Bebió y nos hizo salir, no sin soltar una serie de juramentos que más vale no repetir.
-¡Qué lástima que no se mate bebiendo! -comentó Heathcliff, repitiendo a su vez otra sarta de imprecaciones cuando se cerró la puerta. Hace todo lo posible para ello, pero es de una naturaleza muy robusta, y no lo conseguirá. El señor Kennett asegura que va a vivir más que todos los de Gimmerton y que encanecerá bebiendo, a no ser que le ocurra algo anormal.
Me senté en la cocina, y empecé a arrullar a mi corderito para dormirlo.
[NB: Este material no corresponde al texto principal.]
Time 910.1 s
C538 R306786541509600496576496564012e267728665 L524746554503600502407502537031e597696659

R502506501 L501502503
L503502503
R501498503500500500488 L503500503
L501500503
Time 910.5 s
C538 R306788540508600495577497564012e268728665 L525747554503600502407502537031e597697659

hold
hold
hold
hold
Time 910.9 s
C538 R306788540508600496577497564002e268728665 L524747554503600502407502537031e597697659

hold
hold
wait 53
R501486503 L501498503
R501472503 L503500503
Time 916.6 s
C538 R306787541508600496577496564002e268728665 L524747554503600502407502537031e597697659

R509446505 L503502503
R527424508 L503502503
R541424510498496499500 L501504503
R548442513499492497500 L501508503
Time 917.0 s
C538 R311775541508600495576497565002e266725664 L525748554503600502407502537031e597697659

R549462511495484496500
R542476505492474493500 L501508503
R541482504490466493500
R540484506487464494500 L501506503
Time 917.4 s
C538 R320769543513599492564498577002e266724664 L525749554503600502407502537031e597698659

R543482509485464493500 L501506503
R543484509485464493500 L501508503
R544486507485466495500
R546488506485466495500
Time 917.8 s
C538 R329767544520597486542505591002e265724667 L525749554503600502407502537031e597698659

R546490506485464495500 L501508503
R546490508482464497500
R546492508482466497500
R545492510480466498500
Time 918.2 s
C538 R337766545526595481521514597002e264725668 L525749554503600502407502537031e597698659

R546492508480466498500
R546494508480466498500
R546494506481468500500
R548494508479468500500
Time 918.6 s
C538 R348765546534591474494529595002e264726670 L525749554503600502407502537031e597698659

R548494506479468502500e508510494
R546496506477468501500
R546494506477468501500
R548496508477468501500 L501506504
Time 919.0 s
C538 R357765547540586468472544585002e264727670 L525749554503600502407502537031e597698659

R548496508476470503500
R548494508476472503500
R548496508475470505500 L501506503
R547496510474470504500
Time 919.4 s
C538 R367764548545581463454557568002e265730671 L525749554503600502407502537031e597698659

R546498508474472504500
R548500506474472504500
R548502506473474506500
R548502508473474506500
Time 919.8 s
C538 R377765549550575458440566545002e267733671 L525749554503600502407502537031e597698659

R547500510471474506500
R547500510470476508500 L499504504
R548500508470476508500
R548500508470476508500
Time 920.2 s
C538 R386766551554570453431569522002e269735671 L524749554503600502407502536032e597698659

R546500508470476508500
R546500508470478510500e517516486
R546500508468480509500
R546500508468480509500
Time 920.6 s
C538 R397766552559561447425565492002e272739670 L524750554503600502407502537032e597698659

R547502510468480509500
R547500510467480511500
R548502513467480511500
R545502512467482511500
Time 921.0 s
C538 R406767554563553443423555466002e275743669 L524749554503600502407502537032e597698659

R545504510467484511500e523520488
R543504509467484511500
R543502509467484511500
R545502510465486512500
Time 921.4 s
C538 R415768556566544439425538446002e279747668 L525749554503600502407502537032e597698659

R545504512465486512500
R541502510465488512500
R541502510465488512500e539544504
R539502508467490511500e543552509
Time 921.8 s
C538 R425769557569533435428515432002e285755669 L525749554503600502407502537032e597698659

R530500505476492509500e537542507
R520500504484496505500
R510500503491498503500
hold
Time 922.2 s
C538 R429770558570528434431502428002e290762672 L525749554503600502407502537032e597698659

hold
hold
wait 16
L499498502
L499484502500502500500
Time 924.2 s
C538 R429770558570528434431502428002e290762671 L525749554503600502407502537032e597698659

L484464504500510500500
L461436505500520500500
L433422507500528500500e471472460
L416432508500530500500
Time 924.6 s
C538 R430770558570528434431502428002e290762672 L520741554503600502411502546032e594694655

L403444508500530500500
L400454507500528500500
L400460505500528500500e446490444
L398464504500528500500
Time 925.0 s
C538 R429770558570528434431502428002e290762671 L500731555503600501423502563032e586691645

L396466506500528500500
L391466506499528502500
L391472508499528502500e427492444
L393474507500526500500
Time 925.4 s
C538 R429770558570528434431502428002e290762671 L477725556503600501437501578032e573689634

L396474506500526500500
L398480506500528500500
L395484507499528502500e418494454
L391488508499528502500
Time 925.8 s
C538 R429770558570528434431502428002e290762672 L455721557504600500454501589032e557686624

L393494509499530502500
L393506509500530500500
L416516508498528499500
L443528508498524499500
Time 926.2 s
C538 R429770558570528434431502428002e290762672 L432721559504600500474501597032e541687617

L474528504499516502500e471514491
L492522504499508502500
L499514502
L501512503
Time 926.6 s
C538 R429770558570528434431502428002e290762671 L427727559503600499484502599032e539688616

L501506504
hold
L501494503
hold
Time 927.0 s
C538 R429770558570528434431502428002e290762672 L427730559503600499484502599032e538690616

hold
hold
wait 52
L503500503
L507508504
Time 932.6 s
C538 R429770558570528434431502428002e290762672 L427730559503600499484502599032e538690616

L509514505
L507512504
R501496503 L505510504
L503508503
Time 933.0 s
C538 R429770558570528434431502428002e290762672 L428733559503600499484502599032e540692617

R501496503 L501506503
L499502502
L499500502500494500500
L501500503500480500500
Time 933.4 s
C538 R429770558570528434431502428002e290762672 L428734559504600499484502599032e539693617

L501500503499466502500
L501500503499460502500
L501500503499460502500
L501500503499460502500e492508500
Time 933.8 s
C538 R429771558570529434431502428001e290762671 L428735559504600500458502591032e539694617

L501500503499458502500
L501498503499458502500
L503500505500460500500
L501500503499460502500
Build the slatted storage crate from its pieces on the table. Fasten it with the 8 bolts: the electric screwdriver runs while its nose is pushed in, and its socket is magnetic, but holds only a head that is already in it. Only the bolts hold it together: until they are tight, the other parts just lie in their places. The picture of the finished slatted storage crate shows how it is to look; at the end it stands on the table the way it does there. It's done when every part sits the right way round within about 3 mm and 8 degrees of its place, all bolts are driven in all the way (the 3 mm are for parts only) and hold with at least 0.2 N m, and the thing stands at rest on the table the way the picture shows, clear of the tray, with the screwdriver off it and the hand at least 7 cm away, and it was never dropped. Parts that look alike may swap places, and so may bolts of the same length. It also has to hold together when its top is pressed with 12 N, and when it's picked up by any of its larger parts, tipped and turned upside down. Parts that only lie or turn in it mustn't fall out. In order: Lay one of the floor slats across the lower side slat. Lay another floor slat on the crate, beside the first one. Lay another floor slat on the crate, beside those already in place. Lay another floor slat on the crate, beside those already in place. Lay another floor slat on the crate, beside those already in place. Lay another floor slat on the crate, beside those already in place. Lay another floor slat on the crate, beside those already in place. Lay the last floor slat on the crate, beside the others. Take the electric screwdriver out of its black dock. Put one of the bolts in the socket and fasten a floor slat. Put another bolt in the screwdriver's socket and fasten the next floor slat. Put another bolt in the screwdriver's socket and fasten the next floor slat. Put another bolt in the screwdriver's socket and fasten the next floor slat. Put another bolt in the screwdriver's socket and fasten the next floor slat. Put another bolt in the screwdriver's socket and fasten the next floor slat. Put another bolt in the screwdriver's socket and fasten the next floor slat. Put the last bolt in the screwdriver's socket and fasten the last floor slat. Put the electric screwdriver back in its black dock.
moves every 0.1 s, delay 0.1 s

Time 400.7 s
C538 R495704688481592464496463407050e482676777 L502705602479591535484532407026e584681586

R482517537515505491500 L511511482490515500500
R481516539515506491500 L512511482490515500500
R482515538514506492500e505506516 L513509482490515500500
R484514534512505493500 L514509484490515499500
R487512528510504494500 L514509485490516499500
Heathcliff cruzó la estancia, y yo pensé que se encaminaba al granero. Pero luego resultó que había preferido tumbarse en un banco, junto a la pared, y allí permanecer silencioso.
Yo mecía a Hareton sobre mis rodillas y había comenzado a cantarle una canción que empieza:
Era de noche, y lloraban los niños, cuando en sus cuevas los gnomos lo oyeron…
De pronto, la señorita Catalina asomó la cabeza por la puerta de su
habitación y dijo:
-¿Estás sola, Elena?
-Sí, señorita -contesté. Entonces entró y se acercó a la lumbre. Comprendí que quería decirme algo. En su rostro leía la ansiedad. Abrió los labios como si fuera a hablar, pero se limitó a exhalar un suspiro. Continué cantando, sin hablarle, ya que no había olvidado su comportamiento de antes.
-¿En dónde está Heathcliff? -preguntó.
-Trabajando en la cuadra -le dije.
Él no me desmintió. Quizá se hubiera dormido. Hubo un silencio. Por las mejillas de Catalina se deslizaba una lágrima. Me pregunté si estaría disgustada de su conducta, lo cual hubiera constituido un hecho insólito en ella.
Pero no había tal cosa. No se preocupaba por nada, no siendo por lo que le concernía.
-¡Ay, querida! -dijo, finalmente. ¡Qué desgraciada soy!
-Es una pena -repuse- que sea usted tan difícil de contentar. Con tantos amigos y tan pocas preocupaciones, tiene motivos de sobra para estar satisfecha.
-¿Quieres guardarme un secreto, Elena? -me preguntó mirándome con aquella expresión suya que desarmaba al más enfadado, por muchos resentimientos que tuviese con ella.
-¿Merece la pena? -interrogué, menos acremente.
-Sí. Y no tengo más remedio que contártelo. Necesito saber lo que he de hacer. Eduardo Linton me ha pedido que me case con él, y ya le he contestado. Pero antes de decirte lo que le he respondido, dime tú qué hubiera debido contestarle.
-Verdaderamente, señorita, no sé qué responderle. Teniendo en cuenta la escena que le ha hecho usted presenciar esta tarde, lo mejor hubiera sido rechazarle, porque si después de ella todavía le pide relaciones, es que es un tonto completo o que está loco.
-Si sigues hablando así, no te contaré nada más -repuso, levantándose malhumorada. Le he aceptado. Dime si he hecho mal. ¡Pronto!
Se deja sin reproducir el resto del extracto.